Altogether Reptin inhibition increases insulin/AKT signalling and improves glucose metabolism with inhibition of liver steatosis. Hence, Reptin inhibition in the liver is sufficient to restore glucose tolerance and lipid homeostasis on HFD-induced IR in vivo (figure 6).
We show that Reptin is required for maintaining mTOR protein level in the adult liver. Inhibition of Reptin leads to opposite effects on mTOR signalling: (1) blockade of mTORC1 signalling and de novo lipogenesis and cholesterol transcriptional programme and (2) constitutive activation of mTORC2 signalling accompanied by enhanced inhibition of gluconeogenesis and HGP. In addition, Reptin deletion in the liver rescues HFD-induced IR, glucose intolerance, hepatic steatosis and hyperlipidaemia, suggesting that inhibiting Reptin expression or activity represents a new therapeutic perspective for the MS.
Our results point out a crucial role for Reptin in regulating mTOR protein level and mTOR-associated functions in the liver in vivo. We find that the abundance of mTOR protein in the liver is regulated by Reptin at a post-translational level in a Reptin/Pontin ATPase activity-dependent manner. Although similar results have been published previously in cell lines and shown to depend on the role of Reptin within the R2TP complex,13 25 26 it is the first time that Reptin is shown to regulate mTOR abundance in vivo in an intact organism. Remarkably, we demonstrate that it impacts the control of metabolic processes.

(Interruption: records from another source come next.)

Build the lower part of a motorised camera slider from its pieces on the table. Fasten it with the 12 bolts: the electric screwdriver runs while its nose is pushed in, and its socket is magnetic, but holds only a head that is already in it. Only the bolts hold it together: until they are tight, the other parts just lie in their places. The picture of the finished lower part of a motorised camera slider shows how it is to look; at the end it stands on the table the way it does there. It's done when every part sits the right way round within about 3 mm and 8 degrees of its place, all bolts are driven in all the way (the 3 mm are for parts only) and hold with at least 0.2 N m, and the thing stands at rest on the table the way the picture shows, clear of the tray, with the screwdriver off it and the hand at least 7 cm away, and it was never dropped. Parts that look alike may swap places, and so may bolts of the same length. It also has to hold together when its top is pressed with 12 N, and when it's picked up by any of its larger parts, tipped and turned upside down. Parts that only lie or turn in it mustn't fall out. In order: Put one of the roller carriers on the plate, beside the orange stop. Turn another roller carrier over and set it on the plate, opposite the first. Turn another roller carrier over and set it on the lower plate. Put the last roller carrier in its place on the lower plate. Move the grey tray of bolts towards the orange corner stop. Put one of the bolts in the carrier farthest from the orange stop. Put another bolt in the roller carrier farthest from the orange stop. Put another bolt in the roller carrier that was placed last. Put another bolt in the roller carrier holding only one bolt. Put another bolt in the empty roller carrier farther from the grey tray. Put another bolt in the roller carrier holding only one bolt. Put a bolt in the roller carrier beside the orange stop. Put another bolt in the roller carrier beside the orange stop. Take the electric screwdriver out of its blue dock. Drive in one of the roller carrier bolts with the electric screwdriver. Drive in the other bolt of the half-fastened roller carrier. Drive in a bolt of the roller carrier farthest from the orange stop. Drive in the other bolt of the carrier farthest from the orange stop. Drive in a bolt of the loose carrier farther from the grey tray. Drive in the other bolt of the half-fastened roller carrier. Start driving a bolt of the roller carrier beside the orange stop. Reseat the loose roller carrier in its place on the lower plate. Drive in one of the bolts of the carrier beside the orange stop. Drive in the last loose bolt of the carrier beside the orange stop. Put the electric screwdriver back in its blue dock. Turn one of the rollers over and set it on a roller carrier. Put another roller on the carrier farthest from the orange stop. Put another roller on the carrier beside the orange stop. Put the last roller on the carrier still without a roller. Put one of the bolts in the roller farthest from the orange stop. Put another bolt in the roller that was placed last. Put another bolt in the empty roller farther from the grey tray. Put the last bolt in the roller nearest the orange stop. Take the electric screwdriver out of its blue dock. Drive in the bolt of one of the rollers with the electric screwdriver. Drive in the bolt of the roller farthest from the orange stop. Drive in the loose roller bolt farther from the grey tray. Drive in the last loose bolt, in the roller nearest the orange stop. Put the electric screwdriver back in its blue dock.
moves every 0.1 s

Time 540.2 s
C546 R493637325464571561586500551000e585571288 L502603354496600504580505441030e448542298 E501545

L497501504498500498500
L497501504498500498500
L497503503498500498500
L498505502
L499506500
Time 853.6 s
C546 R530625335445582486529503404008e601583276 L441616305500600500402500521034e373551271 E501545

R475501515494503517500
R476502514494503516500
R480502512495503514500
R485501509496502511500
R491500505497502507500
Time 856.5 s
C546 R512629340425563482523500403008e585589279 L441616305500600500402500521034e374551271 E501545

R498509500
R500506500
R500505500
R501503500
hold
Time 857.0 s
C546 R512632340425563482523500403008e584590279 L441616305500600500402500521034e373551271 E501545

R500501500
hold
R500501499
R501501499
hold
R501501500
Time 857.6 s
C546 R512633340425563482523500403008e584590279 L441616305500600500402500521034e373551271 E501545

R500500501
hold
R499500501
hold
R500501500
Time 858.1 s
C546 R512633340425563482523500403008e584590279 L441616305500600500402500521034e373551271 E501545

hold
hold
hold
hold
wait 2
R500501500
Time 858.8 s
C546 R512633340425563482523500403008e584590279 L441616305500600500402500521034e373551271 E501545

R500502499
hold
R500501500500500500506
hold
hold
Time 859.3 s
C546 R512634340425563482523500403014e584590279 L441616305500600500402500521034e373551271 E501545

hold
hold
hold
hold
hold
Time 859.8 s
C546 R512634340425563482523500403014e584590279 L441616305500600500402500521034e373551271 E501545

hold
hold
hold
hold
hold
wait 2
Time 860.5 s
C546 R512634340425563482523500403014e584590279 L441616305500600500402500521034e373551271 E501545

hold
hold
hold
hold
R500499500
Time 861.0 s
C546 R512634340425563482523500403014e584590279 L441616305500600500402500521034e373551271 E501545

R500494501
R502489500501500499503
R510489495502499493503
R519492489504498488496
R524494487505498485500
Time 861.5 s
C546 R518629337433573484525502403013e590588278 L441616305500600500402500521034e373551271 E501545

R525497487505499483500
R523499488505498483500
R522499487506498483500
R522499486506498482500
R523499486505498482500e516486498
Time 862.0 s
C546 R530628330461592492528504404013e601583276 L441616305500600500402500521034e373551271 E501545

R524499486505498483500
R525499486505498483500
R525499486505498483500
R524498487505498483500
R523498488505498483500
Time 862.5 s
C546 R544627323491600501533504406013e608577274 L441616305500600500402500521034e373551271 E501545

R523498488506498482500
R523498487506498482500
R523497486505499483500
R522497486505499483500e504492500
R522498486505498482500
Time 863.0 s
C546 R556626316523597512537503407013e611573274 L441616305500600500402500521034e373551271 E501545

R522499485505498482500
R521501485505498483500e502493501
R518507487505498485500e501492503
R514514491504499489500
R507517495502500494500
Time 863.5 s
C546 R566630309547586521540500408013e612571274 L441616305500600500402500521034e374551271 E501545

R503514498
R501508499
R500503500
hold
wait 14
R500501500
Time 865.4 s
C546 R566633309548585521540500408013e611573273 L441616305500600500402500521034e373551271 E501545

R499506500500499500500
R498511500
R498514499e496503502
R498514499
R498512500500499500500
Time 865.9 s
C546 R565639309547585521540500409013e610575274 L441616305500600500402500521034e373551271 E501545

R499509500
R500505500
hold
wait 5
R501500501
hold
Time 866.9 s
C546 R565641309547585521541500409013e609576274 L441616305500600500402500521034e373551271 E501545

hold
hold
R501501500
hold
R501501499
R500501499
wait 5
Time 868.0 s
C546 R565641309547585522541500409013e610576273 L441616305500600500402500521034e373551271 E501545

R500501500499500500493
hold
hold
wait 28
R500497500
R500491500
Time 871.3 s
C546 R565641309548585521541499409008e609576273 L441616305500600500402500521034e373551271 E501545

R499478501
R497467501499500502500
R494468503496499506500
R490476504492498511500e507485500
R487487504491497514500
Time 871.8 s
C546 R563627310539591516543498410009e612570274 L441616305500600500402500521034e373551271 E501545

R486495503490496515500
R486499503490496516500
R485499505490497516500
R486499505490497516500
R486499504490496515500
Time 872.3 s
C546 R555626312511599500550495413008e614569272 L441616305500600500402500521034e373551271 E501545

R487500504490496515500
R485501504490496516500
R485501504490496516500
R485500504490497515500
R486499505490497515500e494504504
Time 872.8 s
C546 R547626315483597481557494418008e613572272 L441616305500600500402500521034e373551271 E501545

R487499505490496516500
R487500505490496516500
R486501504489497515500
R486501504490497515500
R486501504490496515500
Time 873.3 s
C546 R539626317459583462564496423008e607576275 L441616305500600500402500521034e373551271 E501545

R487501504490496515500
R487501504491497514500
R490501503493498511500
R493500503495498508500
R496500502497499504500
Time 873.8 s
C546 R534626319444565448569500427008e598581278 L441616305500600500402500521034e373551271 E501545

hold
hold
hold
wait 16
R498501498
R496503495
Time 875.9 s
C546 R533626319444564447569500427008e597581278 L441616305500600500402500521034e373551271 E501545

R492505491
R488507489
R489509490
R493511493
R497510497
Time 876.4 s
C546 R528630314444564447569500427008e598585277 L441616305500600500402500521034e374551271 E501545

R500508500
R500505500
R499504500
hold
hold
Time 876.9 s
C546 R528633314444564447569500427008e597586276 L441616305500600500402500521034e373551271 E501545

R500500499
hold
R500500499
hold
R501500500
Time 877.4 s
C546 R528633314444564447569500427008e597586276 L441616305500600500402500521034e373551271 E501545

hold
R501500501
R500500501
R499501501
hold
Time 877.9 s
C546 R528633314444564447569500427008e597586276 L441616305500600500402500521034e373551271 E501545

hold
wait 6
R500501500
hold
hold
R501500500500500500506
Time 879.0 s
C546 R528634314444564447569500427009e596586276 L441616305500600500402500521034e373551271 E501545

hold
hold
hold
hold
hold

Inhibiting Reptin expression or ATPase activity in hepatocytes yielded a strong inhibition of mTORC1 signalling. First, Reptin Knock-out hepatocytes displayed reduced cell size, a hallmark of reduced mTORC1 activity.27–29 Second, de novo lipogenesis and cholesterol synthesis transcriptional programme were strongly affected in Knock-out livers, particularly on refeeding. Reptin inhibition led to a downregulation of SREBP transcriptional factors and target genes as also seen on treatment with the mTOR inhibitor rapamycin or in Raptor/mTORC1 Knock-out livers.30–32 Re-expression of active SREBP1c24 was sufficient to reactivate FASN expression in inhibitor-treated hepatocytes. Of note, genetic studies revealed that mTORC1 activation is not sufficient to stimulate hepatic SREBP1c in the absence of AKT signalling.33–37 In Reptin Knock-out livers, SREBP1c was inhibited despite the AKT-dependent INSIG2A downregulation (see online supplementary figure S6A). This suggests that, reciprocally, AKT is not sufficient to induce lipid synthesis in the absence of active mTORC1. Since de novo lipogenesis is responsible for accumulation of up to 30% of the TG content in the livers of patients with NAFLD,38 mTORC1/SREBP blockade on Reptin deficiency may explain the improvement of hepatic lipid content in mice under HFD. An additional mechanism for improved lipid metabolism is that loss of Reptin affects the normal suppression of β-oxidation,39 as suggested by our experiments in indirect calorimetry cages and increased levels of β-hydroxybutyrate in the fed state (see online supplementary figure S1K).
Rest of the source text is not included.